How to Extract Australian Payslips to Excel

Convert Australian payslip PDFs into a clean Excel spreadsheet: map the Fair Work fields, super and PAYG, then extract YTD for payroll migration or back-pay.

Published
Updated
Reading Time
10 min
Topics:
Financial DocumentsPayrollAustraliaPAYGsuperannuation guaranteepayroll migration

To extract Australian payslips to Excel, upload the payslip PDFs and prompt the tool to return one row per payslip, or one row per employee per pay period, with columns for gross pay, PAYG, superannuation (SG), net pay, and any allowances, loadings and penalty rates. Keep a source-file and page reference on every row so each figure can be traced back to the payslip it came from. That structure is what turns a folder of PDFs into a spreadsheet you can reconcile, migrate, or audit against, rather than a flat dump of numbers.

The reason a generic "name, gross, tax, net" extraction falls short here is that an Australian payslip carries a specific set of fields, and the Fair Work Act requires most of them to be shown. A clean extraction has to respect that structure. The mandatory fields are the employer's name and ABN, the employee's name, the date of payment and the pay period it covers, gross and net pay, and every deduction with both its amount and what it is for. For anyone paid by the hour, the payslip must also show the ordinary hourly rate, the number of hours worked at that rate, and the amount paid. On top of that sit the components that drive most payroll complexity: loadings, allowances, bonuses, incentive payments and penalty rates, each shown as a rate and an amount, and superannuation contributions with the fund name or number and the amount paid. If you need a field-by-field walk-through before you extract, our guide on how to read an Australian payslip line by line covers each one.

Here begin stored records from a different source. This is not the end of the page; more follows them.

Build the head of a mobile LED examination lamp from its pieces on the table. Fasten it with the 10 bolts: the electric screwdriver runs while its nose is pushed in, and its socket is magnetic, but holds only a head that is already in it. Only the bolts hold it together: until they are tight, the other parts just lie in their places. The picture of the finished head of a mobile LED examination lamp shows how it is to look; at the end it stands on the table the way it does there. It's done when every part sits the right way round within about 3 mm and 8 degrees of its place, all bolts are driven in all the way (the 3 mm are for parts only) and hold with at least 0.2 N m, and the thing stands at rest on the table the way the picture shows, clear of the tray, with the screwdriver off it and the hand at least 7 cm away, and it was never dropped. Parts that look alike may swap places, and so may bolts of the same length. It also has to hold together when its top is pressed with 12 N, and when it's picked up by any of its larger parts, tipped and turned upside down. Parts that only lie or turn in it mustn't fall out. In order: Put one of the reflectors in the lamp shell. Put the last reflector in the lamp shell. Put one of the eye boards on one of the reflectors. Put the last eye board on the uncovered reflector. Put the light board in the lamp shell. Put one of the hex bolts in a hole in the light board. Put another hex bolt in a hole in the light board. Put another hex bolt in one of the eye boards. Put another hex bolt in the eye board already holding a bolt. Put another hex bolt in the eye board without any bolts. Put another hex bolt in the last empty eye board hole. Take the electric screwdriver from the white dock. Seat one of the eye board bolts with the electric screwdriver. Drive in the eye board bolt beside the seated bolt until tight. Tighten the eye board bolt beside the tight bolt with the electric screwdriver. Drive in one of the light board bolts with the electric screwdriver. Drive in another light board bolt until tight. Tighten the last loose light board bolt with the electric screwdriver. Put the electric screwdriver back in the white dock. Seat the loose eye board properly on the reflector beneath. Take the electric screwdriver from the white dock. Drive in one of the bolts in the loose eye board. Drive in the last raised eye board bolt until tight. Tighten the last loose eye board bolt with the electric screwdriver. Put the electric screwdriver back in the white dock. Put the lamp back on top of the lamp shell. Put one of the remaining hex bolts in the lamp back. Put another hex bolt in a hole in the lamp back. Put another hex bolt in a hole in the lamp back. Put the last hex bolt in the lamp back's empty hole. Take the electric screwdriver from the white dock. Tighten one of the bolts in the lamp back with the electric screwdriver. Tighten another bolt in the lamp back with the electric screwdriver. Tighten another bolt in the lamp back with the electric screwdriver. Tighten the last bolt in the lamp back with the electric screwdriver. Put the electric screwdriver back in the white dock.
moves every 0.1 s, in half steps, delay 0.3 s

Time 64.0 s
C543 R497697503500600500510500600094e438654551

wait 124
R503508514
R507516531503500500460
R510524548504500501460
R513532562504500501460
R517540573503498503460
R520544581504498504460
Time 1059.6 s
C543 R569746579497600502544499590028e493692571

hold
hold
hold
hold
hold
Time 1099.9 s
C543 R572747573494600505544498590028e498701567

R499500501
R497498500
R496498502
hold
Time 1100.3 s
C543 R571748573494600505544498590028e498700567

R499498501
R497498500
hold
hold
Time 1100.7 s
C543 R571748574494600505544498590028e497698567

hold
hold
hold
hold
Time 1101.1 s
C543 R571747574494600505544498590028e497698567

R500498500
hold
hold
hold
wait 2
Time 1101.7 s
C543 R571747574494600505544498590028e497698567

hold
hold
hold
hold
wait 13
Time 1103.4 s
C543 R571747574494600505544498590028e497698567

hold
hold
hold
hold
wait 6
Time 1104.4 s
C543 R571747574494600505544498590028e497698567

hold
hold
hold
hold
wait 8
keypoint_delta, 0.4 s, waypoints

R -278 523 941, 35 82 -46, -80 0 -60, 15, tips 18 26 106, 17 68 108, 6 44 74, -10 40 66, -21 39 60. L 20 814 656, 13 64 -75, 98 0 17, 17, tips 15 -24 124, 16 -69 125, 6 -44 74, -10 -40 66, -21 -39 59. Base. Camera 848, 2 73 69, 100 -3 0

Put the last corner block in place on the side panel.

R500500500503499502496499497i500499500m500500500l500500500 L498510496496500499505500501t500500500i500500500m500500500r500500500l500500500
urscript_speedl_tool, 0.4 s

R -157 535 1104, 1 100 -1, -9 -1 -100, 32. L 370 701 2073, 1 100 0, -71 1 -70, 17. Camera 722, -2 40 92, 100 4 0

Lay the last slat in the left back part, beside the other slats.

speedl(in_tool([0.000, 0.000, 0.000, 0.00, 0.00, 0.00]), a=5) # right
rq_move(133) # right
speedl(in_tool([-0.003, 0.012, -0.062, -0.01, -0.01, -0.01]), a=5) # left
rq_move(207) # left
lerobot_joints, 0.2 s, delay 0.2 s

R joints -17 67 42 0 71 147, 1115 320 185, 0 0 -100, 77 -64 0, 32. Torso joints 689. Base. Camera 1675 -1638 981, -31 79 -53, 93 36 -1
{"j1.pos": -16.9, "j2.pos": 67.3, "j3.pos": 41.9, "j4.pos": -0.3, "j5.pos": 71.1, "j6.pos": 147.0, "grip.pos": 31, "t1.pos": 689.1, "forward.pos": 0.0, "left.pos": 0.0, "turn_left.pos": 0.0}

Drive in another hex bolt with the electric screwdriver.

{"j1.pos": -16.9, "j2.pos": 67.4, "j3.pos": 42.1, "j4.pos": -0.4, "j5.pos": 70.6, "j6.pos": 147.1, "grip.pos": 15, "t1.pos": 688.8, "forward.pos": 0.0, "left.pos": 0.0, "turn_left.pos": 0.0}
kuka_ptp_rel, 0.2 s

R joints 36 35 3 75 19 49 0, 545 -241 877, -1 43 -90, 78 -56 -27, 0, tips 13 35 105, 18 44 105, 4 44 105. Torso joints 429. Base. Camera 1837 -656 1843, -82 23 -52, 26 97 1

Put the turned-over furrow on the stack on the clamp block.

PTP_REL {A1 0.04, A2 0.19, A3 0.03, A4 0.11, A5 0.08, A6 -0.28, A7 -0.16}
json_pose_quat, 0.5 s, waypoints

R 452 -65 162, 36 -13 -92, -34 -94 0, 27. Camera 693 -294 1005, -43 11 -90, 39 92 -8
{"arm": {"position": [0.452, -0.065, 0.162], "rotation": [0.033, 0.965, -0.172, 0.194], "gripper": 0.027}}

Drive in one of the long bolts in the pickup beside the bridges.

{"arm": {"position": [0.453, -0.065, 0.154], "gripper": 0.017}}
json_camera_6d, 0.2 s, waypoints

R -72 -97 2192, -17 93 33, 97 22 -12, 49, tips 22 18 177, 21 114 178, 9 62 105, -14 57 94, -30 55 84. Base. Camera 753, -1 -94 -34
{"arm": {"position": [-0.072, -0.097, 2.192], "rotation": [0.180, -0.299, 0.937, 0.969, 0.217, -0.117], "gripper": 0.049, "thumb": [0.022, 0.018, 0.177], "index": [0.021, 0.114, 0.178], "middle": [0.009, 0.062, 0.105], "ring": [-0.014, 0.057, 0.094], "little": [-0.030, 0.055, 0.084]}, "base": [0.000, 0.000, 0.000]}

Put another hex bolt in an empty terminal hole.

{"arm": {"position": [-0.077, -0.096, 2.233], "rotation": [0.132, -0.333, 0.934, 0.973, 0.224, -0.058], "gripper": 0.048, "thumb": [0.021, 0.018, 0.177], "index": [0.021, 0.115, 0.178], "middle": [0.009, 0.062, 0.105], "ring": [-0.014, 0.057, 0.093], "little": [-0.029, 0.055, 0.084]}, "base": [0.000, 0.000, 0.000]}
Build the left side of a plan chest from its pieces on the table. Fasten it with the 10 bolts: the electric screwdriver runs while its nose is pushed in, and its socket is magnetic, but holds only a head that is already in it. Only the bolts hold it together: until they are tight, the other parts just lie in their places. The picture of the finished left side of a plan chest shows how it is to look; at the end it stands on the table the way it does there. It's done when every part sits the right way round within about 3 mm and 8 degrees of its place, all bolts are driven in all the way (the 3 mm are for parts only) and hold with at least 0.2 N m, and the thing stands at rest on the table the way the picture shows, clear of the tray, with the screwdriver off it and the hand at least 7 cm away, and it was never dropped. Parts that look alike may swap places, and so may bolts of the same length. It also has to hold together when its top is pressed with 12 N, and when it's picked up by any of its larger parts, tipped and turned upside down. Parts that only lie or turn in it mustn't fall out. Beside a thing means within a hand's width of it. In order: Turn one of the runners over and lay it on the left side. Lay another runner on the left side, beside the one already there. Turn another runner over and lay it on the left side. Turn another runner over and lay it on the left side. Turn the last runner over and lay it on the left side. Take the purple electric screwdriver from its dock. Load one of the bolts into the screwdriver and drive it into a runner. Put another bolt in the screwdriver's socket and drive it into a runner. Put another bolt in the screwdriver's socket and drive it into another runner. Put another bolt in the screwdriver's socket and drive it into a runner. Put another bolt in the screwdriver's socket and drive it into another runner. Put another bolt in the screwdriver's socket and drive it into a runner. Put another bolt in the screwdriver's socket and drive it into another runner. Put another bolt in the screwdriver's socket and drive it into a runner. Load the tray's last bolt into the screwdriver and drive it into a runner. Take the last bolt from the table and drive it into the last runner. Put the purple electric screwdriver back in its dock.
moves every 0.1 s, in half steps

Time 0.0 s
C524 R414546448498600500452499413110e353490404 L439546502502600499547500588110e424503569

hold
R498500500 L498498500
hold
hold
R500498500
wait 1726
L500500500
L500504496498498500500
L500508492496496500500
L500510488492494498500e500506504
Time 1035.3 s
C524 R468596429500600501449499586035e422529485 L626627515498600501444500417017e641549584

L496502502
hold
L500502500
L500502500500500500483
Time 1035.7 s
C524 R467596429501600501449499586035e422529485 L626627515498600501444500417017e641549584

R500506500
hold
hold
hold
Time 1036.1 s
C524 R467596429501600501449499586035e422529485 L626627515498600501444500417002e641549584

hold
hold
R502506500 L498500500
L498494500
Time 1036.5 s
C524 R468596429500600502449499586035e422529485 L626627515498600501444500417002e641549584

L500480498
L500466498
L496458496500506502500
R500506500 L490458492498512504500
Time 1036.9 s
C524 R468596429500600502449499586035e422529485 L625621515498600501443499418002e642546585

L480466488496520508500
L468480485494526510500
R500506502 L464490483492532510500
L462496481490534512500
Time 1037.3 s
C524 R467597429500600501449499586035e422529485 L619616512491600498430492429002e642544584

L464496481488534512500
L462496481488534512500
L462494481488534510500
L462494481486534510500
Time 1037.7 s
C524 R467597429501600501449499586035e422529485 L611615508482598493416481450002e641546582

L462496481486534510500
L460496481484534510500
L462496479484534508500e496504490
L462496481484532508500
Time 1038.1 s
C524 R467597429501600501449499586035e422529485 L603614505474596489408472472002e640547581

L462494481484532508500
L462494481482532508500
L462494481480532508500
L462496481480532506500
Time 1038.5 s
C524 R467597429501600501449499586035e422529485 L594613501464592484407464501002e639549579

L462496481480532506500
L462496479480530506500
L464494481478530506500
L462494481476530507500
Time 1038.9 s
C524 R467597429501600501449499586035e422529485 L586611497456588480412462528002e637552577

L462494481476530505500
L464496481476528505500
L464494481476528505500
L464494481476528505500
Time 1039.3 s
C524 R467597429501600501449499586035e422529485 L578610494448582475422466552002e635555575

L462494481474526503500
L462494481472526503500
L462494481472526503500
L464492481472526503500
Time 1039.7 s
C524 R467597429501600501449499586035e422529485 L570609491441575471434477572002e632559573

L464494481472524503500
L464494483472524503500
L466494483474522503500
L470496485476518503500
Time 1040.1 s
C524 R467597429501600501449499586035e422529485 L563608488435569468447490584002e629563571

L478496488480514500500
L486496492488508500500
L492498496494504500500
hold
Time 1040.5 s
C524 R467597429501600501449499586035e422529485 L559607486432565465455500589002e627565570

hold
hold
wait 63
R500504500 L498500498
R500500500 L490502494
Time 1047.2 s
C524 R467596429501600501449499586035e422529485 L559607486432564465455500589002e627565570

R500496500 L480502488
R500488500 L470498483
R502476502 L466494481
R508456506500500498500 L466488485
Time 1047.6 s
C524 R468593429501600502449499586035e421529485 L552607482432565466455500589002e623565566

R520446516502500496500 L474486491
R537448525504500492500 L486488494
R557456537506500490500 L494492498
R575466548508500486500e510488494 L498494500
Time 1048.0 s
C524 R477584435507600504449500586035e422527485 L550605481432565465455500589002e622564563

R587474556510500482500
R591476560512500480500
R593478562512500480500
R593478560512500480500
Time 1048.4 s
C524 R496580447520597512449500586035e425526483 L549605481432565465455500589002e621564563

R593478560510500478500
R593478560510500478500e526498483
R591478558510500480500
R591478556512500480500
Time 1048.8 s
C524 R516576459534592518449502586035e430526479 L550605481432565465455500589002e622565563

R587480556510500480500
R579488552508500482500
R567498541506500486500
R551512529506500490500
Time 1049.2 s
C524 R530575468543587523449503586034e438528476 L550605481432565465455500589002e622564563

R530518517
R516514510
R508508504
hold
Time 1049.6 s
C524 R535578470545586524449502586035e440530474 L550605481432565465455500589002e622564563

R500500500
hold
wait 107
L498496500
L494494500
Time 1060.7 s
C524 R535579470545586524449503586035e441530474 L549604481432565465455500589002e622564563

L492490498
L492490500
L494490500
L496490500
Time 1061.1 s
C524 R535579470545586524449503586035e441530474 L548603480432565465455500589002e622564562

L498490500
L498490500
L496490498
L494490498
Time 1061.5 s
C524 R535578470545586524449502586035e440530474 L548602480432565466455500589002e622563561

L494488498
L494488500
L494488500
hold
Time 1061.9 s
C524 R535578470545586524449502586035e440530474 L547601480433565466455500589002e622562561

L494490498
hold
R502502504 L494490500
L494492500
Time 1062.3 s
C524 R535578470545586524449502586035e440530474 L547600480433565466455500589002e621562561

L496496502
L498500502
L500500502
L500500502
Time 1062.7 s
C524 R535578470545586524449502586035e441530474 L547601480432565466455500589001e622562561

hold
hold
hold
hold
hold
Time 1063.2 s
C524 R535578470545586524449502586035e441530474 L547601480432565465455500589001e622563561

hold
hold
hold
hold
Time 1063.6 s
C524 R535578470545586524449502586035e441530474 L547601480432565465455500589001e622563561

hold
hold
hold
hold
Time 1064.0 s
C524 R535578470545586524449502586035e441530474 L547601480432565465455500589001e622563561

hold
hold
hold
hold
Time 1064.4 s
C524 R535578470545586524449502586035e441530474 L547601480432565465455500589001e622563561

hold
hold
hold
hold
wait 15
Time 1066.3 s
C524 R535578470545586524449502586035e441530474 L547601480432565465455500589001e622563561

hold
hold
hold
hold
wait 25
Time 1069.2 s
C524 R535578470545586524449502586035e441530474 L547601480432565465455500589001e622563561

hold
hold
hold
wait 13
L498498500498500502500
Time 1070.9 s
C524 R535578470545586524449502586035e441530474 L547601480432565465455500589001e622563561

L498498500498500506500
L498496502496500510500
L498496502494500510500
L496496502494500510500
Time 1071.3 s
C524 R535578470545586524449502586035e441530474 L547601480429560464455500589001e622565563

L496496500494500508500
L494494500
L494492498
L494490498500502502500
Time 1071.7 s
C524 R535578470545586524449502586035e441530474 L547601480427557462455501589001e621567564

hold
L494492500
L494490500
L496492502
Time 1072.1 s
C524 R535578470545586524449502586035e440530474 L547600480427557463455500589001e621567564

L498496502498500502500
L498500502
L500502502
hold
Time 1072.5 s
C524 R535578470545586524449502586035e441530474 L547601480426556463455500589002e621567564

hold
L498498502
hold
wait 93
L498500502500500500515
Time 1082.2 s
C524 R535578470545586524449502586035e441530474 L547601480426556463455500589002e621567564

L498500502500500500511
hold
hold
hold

The single point country-agnostic OCR tools get wrong is superannuation. Super is paid by the employer on top of gross pay; it is not deducted from the employee's pay. An extraction that files the SG amount in a "deductions" column corrupts every total built on top of it, which is why super needs its own column from the start.

A few figures are worth pinning down because they change what a correct row looks like. The superannuation guarantee rate is 12% of ordinary time earnings (OTE) from 1 July 2025. Payday super, the requirement to pay an employee's SG within seven days of payday, starts on 1 July 2026, so payslips dated after that point should show super aligned with each pay event rather than accrued for a later quarterly run. PAYG withholding and any HECS-HELP repayments appear as their own amounts, separate from gross and net.

The gap between a generic field list and the real Australian structure is where the downstream work breaks: a tool that pulls only name, gross, tax and net drops the award allowances, loadings and penalty rates you need intact when you later reconstruct year-to-date balances for a payroll migration or assemble pay data for an underpayment review.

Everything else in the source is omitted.